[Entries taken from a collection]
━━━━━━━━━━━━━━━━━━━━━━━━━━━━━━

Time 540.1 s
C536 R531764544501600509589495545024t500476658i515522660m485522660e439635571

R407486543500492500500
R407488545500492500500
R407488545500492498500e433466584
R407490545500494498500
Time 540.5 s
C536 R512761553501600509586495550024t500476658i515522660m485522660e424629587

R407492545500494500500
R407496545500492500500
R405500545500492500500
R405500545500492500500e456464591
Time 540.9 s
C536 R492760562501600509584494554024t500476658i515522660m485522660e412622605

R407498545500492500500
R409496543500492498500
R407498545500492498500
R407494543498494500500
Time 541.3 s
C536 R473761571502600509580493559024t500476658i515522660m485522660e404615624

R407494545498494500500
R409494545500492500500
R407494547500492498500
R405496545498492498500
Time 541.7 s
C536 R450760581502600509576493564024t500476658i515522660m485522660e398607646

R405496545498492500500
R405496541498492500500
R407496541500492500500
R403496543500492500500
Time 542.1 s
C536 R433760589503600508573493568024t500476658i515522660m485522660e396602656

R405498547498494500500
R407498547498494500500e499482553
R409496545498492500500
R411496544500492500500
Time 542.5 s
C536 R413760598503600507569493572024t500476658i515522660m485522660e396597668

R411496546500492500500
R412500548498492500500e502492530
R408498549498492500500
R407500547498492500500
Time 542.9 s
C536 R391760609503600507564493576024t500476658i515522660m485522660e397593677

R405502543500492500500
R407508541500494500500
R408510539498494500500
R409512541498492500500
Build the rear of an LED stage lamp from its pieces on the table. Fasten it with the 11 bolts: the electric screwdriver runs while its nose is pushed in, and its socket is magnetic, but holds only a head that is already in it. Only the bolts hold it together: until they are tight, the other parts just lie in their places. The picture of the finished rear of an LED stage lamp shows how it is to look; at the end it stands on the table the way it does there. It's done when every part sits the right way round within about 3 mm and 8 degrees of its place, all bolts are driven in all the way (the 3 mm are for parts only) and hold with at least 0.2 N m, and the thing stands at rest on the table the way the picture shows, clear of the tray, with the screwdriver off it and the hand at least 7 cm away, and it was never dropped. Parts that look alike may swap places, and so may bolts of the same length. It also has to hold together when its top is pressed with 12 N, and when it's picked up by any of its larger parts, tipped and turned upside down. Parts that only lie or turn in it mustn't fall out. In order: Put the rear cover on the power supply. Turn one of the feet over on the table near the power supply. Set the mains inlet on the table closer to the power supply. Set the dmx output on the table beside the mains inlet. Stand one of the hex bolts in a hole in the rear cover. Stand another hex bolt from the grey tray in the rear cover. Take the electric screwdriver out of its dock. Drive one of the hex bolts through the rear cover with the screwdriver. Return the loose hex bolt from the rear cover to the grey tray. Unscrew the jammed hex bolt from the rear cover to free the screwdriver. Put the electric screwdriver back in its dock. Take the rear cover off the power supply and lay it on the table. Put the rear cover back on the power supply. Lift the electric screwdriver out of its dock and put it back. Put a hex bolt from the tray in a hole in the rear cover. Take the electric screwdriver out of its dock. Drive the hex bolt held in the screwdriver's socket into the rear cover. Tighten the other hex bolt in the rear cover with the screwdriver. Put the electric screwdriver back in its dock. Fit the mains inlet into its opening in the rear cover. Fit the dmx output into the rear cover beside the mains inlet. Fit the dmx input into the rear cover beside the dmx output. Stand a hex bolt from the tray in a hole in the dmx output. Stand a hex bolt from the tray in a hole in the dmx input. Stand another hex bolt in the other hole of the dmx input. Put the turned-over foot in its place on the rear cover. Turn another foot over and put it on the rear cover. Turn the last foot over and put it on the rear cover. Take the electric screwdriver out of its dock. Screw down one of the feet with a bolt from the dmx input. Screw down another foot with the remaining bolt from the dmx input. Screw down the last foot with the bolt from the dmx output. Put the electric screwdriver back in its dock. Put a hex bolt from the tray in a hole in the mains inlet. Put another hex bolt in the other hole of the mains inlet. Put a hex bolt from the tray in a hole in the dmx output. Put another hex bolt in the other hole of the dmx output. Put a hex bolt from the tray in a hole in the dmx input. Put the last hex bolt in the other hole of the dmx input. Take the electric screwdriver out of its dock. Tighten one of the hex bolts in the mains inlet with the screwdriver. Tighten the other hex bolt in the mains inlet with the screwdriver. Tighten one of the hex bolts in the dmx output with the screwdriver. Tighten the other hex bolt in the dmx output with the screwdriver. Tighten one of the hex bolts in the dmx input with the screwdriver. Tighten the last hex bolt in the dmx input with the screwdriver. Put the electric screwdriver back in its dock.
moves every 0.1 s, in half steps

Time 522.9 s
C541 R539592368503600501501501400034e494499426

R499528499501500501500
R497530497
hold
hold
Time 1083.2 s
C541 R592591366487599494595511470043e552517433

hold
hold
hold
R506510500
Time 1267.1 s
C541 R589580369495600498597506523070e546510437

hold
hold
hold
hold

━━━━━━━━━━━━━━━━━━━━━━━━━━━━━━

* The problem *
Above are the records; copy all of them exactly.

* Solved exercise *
Time 540.1 s
C536 R531764544501600509589495545024t500476658i515522660m485522660e439635571

R407486543500492500500
R407488545500492500500
R407488545500492498500e433466584
R407490545500494498500
Time 540.5 s
C536 R512761553501600509586495550024t500476658i515522660m485522660e424629587

R407492545500494500500
R407496545500492500500
R405500545500492500500
R405500545500492500500e456464591
Time 540.9 s
C536 R492760562501600509584494554024t500476658i515522660m485522660e412622605

R407498545500492500500
R409496543500492498500
R407498545500492498500
R407494543498494500500
Time 541.3 s
C536 R473761571502600509580493559024t500476658i515522660m485522660e404615624

R407494545498494500500
R409494545500492500500
R407494547500492498500
R405496545498492498500
Time 541.7 s
C536 R450760581502600509576493564024t500476658i515522660m485522660e398607646

R405496545498492500500
R405496541498492500500
R407496541500492500500
R403496543500492500500
Time 542.1 s
C536 R433760589503600508573493568024t500476658i515522660m485522660e396602656

R405498547498494500500
R407498547498494500500e499482553
R409496545498492500500
R411496544500492500500
Time 542.5 s
C536 R413760598503600507569493572024t500476658i515522660m485522660e396597668

R411496546500492500500
R412500548498492500500e502492530
R408498549498492500500
R407500547498492500500
Time 542.9 s
C536 R391760609503600507564493576024t500476658i515522660m485522660e397593677

R405502543500492500500
R407508541500494500500
R408510539498494500500
R409512541498492500500
Build the rear of an LED stage lamp from its pieces on the table. Fasten it with the 11 bolts: the electric screwdriver runs while its nose is pushed in, and its socket is magnetic, but holds only a head that is already in it. Only the bolts hold it together: until they are tight, the other parts just lie in their places. The picture of the finished rear of an LED stage lamp shows how it is to look; at the end it stands on the table the way it does there. It's done when every part sits the right way round within about 3 mm and 8 degrees of its place, all bolts are driven in all the way (the 3 mm are for parts only) and hold with at least 0.2 N m, and the thing stands at rest on the table the way the picture shows, clear of the tray, with the screwdriver off it and the hand at least 7 cm away, and it was never dropped. Parts that look alike may swap places, and so may bolts of the same length. It also has to hold together when its top is pressed with 12 N, and when it's picked up by any of its larger parts, tipped and turned upside down. Parts that only lie or turn in it mustn't fall out. In order: Put the rear cover on the power supply. Turn one of the feet over on the table near the power supply. Set the mains inlet on the table closer to the power supply. Set the dmx output on the table beside the mains inlet. Stand one of the hex bolts in a hole in the rear cover. Stand another hex bolt from the grey tray in the rear cover. Take the electric screwdriver out of its dock. Drive one of the hex bolts through the rear cover with the screwdriver. Return the loose hex bolt from the rear cover to the grey tray. Unscrew the jammed hex bolt from the rear cover to free the screwdriver. Put the electric screwdriver back in its dock. Take the rear cover off the power supply and lay it on the table. Put the rear cover back on the power supply. Lift the electric screwdriver out of its dock and put it back. Put a hex bolt from the tray in a hole in the rear cover. Take the electric screwdriver out of its dock. Drive the hex bolt held in the screwdriver's socket into the rear cover. Tighten the other hex bolt in the rear cover with the screwdriver. Put the electric screwdriver back in its dock. Fit the mains inlet into its opening in the rear cover. Fit the dmx output into the rear cover beside the mains inlet. Fit the dmx input into the rear cover beside the dmx output. Stand a hex bolt from the tray in a hole in the dmx output. Stand a hex bolt from the tray in a hole in the dmx input. Stand another hex bolt in the other hole of the dmx input. Put the turned-over foot in its place on the rear cover. Turn another foot over and put it on the rear cover. Turn the last foot over and put it on the rear cover. Take the electric screwdriver out of its dock. Screw down one of the feet with a bolt from the dmx input. Screw down another foot with the remaining bolt from the dmx input. Screw down the last foot with the bolt from the dmx output. Put the electric screwdriver back in its dock. Put a hex bolt from the tray in a hole in the mains inlet. Put another hex bolt in the other hole of the mains inlet. Put a hex bolt from the tray in a hole in the dmx output. Put another hex bolt in the other hole of the dmx output. Put a hex bolt from the tray in a hole in the dmx input. Put the last hex bolt in the other hole of the dmx input. Take the electric screwdriver out of its dock. Tighten one of the hex bolts in the mains inlet with the screwdriver. Tighten the other hex bolt in the mains inlet with the screwdriver. Tighten one of the hex bolts in the dmx output with the screwdriver. Tighten the other hex bolt in the dmx output with the screwdriver. Tighten one of the hex bolts in the dmx input with the screwdriver. Tighten the last hex bolt in the dmx input with the screwdriver. Put the electric screwdriver back in its dock.
moves every 0.1 s, in half steps

Time 522.9 s
C541 R539592368503600501501501400034e494499426

R499528499501500501500
R497530497
hold
hold
Time 1083.2 s
C541 R592591366487599494595511470043e552517433

hold
hold
hold
R506510500
Time 1267.1 s
C541 R589580369495600498597506523070e546510437

hold
hold
hold
hold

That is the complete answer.